In one of his most moving poems, “The Woman at the Washington Zoo,” Randall Jarrell (1914-1965) presents a woman of no particular accomplishment who—feeling her life drab and colorless—looks at the caged animals, “these beings trapped / As I am trapped but not, themselves, the trap.” Given the banality of her life, it is her foreknowledge of impending death that preoccupies the poet. The routine, the ordinary, the humdrum have become too much for her. She seeks deliverance, even at the price of some imagined violence. In the end, thinking about the vulture, tearing at “the white rat that the foxes left,” she begs it to transfigure itself and step down to her “as man.” And the poem concludes, “You know what I was, / You see what I am: change me, change me!”

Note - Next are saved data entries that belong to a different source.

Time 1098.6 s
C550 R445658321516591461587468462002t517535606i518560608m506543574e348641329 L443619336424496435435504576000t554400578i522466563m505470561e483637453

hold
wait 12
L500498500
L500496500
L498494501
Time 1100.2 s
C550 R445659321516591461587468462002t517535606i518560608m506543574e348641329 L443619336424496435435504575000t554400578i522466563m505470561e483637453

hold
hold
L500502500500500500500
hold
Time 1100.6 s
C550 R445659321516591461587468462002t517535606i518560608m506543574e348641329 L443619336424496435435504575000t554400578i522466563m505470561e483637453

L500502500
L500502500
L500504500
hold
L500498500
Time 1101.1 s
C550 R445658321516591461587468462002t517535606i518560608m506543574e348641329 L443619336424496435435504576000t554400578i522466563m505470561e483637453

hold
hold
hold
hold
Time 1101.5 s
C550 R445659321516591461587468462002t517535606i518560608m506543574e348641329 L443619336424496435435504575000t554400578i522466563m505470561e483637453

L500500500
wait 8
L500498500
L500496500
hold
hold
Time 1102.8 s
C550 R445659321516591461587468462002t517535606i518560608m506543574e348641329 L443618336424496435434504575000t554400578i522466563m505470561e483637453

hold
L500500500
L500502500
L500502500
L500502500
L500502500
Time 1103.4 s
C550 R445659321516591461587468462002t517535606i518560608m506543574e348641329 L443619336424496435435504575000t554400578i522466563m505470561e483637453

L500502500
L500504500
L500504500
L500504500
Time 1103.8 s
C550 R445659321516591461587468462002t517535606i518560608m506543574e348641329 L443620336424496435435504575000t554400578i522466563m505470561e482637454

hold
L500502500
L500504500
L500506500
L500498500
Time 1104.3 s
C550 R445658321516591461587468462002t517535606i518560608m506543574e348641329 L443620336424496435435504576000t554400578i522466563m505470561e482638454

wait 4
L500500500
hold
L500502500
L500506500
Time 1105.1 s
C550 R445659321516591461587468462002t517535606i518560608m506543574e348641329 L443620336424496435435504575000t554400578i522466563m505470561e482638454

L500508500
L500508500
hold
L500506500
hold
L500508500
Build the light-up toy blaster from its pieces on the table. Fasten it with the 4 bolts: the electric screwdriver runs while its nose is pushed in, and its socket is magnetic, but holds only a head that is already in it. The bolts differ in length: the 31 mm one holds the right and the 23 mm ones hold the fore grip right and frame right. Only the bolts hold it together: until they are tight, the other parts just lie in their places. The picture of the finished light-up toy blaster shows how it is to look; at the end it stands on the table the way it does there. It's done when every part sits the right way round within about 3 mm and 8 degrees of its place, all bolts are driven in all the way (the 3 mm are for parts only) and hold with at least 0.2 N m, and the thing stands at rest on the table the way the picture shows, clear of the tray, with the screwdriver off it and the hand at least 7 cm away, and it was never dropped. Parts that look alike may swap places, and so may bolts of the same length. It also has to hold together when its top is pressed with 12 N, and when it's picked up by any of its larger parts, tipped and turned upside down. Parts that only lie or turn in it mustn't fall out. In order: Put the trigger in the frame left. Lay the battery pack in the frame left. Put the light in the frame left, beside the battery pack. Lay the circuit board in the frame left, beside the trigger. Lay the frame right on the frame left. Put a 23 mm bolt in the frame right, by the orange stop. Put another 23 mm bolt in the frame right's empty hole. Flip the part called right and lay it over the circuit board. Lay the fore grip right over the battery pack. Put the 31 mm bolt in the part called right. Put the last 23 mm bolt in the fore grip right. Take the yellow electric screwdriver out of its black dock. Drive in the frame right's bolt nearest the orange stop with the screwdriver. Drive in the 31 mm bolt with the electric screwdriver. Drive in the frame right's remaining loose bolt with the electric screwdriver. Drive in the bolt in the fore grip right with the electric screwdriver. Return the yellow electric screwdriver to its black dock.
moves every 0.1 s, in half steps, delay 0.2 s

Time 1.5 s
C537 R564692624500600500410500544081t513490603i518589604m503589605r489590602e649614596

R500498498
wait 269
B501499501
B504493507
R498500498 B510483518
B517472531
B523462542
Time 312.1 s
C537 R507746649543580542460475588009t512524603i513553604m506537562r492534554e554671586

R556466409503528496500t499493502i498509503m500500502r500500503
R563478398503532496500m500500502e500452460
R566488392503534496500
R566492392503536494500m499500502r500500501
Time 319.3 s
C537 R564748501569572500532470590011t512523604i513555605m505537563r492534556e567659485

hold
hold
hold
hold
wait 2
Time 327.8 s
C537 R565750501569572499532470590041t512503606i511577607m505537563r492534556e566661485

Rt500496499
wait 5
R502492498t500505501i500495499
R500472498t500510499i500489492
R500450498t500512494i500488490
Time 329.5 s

This longing for change is Jarrell’s most emotionally intense, most highly charged theme. To transformation, to metamorphosis, even to transmogrification in its more grotesque forms Jarrell returned, again and again, in poem after poem. That in some profound way he was always dissatisfied with himself seems inescapable. And the shocking news, in October 1965, that this distinguished poet had been struck by an automobile on a dark highway in Chapel Hill, North Carolina, raised an ambiguous question as to whether it had been an accident or whether he had thrown himself in front of the speeding car. I shall return to this question in a moment, and to the sense of the event as given by William H. Pritchard in his new biography, Randall Jarrell: A Literary Life.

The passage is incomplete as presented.